Our favorite star has to be the Sun. It is, by all accounts, just an average star, but extraordinary to us as a giver of life. This lesson covers two chapters in the text, starting first with the overall structure of the Sun and the Earth–Sun connection, and finishing with the nuclear powerhouse that rages in the core of the Sun. The activity connected to the lesson introduces the data we've obtained from the SOHO satellite, which has been monitoring the Sun continuously over the past few years.
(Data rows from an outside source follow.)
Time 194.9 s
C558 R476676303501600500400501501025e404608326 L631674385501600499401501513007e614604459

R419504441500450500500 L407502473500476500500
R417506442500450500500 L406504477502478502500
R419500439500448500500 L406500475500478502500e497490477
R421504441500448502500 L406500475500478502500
You will be calculating the tremendous velocity of a solar flare and the time it will take for the energy released to reach and affect Earth.

Learning Objectives

Key Terms

corona
chromosphere
photosphere
transition region
coronal holes
granulation
sunspots
sunspot cycle
flares
prominences
active regions
filaments
elementary particles
neutrinos
fusion
fission
hydrostatic equilibrium
radiation
convection
solar seismology

After completing this lesson (including the lecture), you should be able to

Earth-Sun Connection

Recognize what observations of the Sun at different wavelengths tell us about the Sun.
Summarize the major ways solar activity affects the Earth.
Examine a series of images taken of a coronal mass ejection from the Sun and calculate the speed of the material and the Sun-to-Earth travel time.
Explain what sunspots are and why they look dark.
Define the following and explain what affect they may have on the Earth: solar wind, coronal mass ejection, flare.
Summarize current theories on the cause of aurorae.
Describe what is meant by an "active region" of the Sun, and list some of the features of active regions.
Solar Interior
outline each of the major regions of the Sun, listing the major characteristics of each region and how radiation is transported through it;
relate how hydrostatic equilibrium works similar to a thermostat to maintain balance in the interior of the Sun; and
explain the proton-proton cycle in easy-to-understand language.

Introduction

This lesson takes a look at the Sun at two different levels. The first level considers how the Sun affects the Earth and the life on it—the activity of the Sun and its 22-year sunspot cycle. Solar activity involves the photosphere, chromosphere, and corona of the Sun. For the second level, we are going to imagine that we have an indestructible spaceship that is capable of withstanding temperatures of millions of degrees and extremely high pressure. We are going to imagine that we are able to journey not only to the Sun but also to its very core, right to where the nuclear powerhouse is raging. Along the way, we'll take notes of what we see out our window.

The Sun–Earth Connection

Read through Sections 6.2 through 6.5 carefully to get a sense of what all solar activity involves, noting in particular the "Making Connections" on page 148. Solar activity is not just the presence of sunspots on the surface of the Sun. It includes these sunspots, of course, but also includes plages, prominences, and flares. It is these flares that, if aimed towards the Earth, can wreak havoc with our communication system, our power supplies, and can be potentially lethal to our astronauts aboard a space shuttle or the international space station.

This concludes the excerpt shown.